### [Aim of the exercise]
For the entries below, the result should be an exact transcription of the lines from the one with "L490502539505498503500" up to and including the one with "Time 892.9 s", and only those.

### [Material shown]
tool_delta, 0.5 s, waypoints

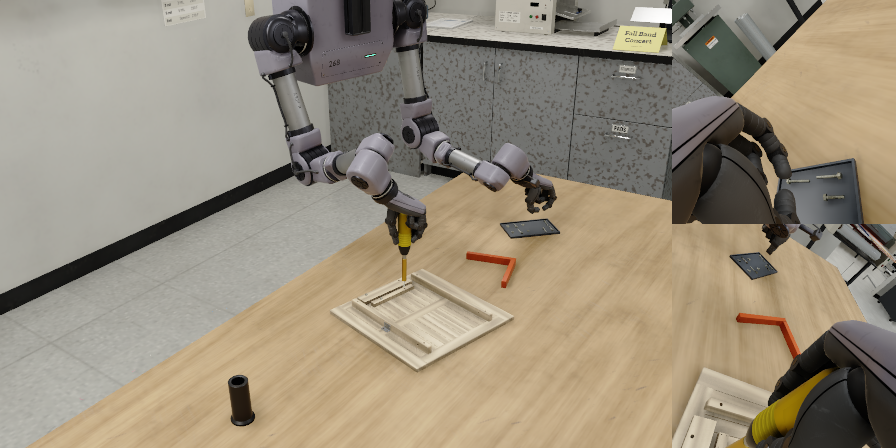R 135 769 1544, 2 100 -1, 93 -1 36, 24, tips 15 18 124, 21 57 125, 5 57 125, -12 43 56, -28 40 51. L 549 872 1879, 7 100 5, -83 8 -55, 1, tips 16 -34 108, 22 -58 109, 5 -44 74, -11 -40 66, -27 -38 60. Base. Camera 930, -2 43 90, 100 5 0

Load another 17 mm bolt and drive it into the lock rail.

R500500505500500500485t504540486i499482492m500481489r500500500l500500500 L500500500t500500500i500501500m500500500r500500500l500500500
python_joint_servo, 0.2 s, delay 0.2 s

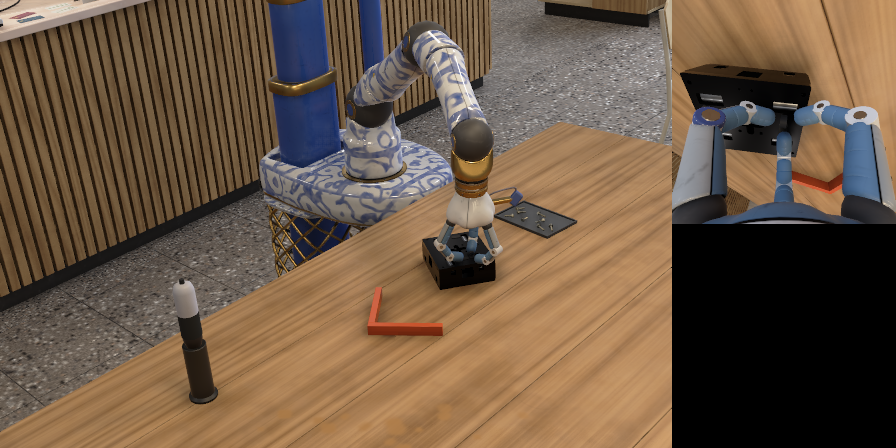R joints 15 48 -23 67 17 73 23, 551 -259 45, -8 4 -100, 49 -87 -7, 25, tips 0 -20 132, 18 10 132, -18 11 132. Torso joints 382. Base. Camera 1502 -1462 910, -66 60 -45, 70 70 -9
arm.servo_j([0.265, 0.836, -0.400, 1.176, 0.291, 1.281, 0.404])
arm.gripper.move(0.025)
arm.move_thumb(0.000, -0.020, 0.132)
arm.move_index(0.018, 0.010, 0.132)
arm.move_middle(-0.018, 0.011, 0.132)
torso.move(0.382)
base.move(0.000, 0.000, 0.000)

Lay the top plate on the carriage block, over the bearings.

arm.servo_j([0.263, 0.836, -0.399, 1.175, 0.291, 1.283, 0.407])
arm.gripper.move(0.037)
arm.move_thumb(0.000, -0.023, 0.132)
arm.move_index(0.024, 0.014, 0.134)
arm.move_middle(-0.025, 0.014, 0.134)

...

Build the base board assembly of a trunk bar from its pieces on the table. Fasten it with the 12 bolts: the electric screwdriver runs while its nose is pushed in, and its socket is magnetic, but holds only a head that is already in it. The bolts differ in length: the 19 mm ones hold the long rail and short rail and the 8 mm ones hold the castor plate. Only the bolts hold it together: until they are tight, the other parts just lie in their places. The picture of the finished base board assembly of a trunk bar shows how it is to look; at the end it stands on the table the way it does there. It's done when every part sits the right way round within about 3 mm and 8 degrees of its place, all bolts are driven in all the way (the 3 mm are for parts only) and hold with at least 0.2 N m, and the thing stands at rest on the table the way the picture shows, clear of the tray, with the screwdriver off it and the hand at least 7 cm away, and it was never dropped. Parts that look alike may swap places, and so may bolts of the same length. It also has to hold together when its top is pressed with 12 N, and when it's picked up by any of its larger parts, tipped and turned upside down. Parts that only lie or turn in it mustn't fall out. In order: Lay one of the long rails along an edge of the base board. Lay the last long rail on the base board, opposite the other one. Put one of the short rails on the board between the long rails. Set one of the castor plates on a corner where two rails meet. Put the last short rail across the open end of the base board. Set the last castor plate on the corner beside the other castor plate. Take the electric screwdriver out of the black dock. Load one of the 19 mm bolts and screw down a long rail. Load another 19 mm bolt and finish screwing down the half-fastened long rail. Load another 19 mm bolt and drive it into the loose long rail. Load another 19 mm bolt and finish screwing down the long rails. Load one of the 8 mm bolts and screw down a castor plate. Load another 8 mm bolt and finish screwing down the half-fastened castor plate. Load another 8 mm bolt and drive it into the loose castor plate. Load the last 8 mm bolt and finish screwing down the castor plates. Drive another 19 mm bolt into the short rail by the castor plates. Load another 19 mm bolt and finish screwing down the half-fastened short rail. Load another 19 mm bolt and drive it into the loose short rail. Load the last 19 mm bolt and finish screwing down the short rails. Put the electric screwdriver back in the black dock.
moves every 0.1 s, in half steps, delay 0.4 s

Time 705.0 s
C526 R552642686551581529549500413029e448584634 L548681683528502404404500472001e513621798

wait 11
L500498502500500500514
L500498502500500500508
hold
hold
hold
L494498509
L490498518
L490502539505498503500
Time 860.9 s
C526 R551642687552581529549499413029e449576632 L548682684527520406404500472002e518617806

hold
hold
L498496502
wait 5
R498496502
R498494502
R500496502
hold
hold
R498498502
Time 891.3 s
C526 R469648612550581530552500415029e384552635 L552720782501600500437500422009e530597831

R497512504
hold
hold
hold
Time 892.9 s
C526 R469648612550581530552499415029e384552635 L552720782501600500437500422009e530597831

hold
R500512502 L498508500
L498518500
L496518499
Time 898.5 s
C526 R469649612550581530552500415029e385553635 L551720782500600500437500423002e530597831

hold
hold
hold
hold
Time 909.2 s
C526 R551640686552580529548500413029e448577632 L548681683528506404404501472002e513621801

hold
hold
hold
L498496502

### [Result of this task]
L490502539505498503500
Time 860.9 s
C526 R551642687552581529549499413029e449576632 L548682684527520406404500472002e518617806

hold
hold
L498496502
wait 5
R498496502
R498494502
R500496502
hold
hold
R498498502
Time 891.3 s
C526 R469648612550581530552500415029e384552635 L552720782501600500437500422009e530597831

R497512504
hold
hold
hold
Time 892.9 s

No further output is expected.